ETHOLOGIE

Qui s’assemble finit par se ressembler, pour un temps du moins…

Selon une étude de biologistes français menée sur des poissons tropicaux, se calquer sur les comportements de son partenaire assure un meilleur succès reproducteur

«Qui se ressemble s’assemble!» Ce dicton populaire, bien connu chez les humains, s’applique aussi chez des poissons tropicaux. C’est ce que montre une étude comportementale parue le 4 mars dans la revue Science Advances, menée par des chercheurs de l’Université de Bourgogne-Franche-Comté. Selon eux, un couple aura un succès reproducteur d’autant meilleur que les deux partenaires soit ont le même type de comportements, soit s’arrangent pour que l’un s’adapte à l’autre en faisant l’effort de modifier son comportement initial.

Un couple de cichlidés (Amatitlania siquia) dans le lac Xiloa, au Nicaragua

Des études sur d’autres animaux (oiseaux, rongeurs, etc) ont établi une constante: la coopération paie. Chloé Laubu, co-auteure de ces nouveaux travaux, a utilisé des cichlidés zébrés (Amatitlania siquia). Dans ses expériences, son équipe a formé des paires de poissons au comportement tantôt similaire, tantôt dissemblable. En mesurant des traits comme l’agressivité, la propension à explorer l’environnement ou encore la peur d’une nourriture nouvelle, ils ont remarqué que, souvent, un individu au sein d’un couple modifiait son comportement initial, afin de se calquer sur celui de son partenaire. Grâce à cet effort, la descendance du couple était alors plus nombreuse ou mieux préservée, allant jusqu’à égaler le succès reproducteur de couples constitués d’individus à la base déjà très similaires. «Imaginez une famille en camping, attaquée par un ours, compare Chloé Laubu. Deux choix lui sont possibles: fuir avec les enfants ou faire peur à l’ours. Si les deux parents, s’accordent sur une même stratégie, ils auront plus de chance de sauver leur progéniture que si chacun agit seul de son côté.»

Trouver la perle rare

Ces résultats semblent confirmer que, dans un couple voulant se reproduire avec succès, le partenaire idéal devrait être celui qui nous ressemble le plus – c’est d’ailleurs ce que prônent certains sites de rencontre sur Internet. Or, chez les poissons comme chez les humains, trouver la perle rare ne constitue pas la norme. Le choix du partenaire est parfois limité. Et dans la nature, c’est perdre du temps et de l’énergie que de faire la fine bouche, au risque de se retrouver seul au final. Ce qui incite nombre d’individus à former un couple avec un partenaire aux comportements différents, en devant ensuite s’adapter; chez les cichlidés zébrés pour le moins.

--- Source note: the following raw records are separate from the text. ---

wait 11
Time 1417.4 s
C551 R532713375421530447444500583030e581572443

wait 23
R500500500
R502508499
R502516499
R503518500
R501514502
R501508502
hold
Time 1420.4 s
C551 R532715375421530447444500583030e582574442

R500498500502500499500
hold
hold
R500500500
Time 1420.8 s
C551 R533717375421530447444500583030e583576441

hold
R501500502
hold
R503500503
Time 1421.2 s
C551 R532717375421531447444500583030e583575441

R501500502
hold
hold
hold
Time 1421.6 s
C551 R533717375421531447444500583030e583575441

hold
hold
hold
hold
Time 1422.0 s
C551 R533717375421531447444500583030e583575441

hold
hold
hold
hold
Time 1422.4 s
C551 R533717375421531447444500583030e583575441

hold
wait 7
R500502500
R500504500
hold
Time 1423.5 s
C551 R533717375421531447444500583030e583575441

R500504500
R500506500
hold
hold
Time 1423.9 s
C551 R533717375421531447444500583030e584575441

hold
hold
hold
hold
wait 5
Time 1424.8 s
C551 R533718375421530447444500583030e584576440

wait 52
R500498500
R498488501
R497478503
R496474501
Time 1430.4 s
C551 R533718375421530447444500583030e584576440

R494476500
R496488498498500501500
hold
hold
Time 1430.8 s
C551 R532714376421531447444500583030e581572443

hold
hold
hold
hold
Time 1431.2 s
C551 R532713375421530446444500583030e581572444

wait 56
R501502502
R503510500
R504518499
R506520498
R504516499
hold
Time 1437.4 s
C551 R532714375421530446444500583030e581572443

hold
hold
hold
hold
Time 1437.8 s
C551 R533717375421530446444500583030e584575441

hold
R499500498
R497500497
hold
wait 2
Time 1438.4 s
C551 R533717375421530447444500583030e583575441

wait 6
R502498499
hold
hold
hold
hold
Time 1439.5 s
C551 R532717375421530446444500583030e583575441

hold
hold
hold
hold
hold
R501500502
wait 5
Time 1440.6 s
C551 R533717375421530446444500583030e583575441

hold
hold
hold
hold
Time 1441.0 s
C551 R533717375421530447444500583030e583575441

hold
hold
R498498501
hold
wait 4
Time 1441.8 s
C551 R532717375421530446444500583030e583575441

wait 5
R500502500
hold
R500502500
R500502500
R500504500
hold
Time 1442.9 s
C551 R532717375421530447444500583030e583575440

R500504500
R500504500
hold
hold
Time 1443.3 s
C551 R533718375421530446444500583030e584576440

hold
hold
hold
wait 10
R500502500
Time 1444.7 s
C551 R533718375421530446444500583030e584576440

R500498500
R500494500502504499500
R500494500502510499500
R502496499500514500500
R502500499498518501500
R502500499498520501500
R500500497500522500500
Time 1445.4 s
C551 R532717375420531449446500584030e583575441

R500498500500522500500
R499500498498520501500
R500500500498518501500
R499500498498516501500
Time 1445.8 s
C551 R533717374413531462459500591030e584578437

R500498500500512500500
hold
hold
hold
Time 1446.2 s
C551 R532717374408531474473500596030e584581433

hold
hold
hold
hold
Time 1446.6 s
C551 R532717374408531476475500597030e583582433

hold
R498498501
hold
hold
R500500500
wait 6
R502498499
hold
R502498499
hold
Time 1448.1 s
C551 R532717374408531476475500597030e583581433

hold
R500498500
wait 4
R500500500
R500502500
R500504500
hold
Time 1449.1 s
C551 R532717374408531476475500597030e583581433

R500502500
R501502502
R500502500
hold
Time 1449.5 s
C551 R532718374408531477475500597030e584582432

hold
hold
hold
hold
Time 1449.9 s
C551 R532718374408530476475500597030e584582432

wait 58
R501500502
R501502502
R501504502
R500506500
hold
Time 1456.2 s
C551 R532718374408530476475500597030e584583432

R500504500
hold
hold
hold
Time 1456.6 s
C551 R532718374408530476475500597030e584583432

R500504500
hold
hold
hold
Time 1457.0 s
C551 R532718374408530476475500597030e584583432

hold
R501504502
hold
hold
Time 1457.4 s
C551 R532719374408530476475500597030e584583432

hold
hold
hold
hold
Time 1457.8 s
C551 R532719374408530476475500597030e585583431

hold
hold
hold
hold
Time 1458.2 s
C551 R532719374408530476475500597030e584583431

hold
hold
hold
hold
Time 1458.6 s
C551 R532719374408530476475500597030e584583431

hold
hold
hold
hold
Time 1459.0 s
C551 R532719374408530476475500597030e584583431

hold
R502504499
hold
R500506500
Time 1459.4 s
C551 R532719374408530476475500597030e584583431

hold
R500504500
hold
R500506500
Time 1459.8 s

Un mâle cichlidé, avec sa progéniture et la femelle dans le fente rocheuse Sébastien Motreuil (CNRS, France)

Laurent Keller, professeur de biologie de l’évolution à l’Université de Lausanne (Unil), croit tenir une explication pour cette tendance: «C’est moins le fait d’être a priori similaire que celui de s’adapter à son compagnon qui semble être gage d’un bon succès reproducteur, car cette capacité d’un individu peut aussi indiquer qu’il possède d’autres capacités servant à sa survie.»

Transitoire ou permanent

Reste à savoir si ce changement de comportement est seulement transitoire ou peut devenir permanent. Philippe Christe, professeur associé d’écologie comportementale à l’Unil avertit: «Cette adaptation des comportements pourrait être liée à des processus hormonaux, qui varient en fonction des cycles de reproduction». Au point que, comme souhaite désormais le vérifier l’équipe française, l’unisson dans les interactions entre les partenaires pourrait s’effacer petit à petit. Un autre dicton ne dit-il pas: «Chassez le naturel, il revient au galop»?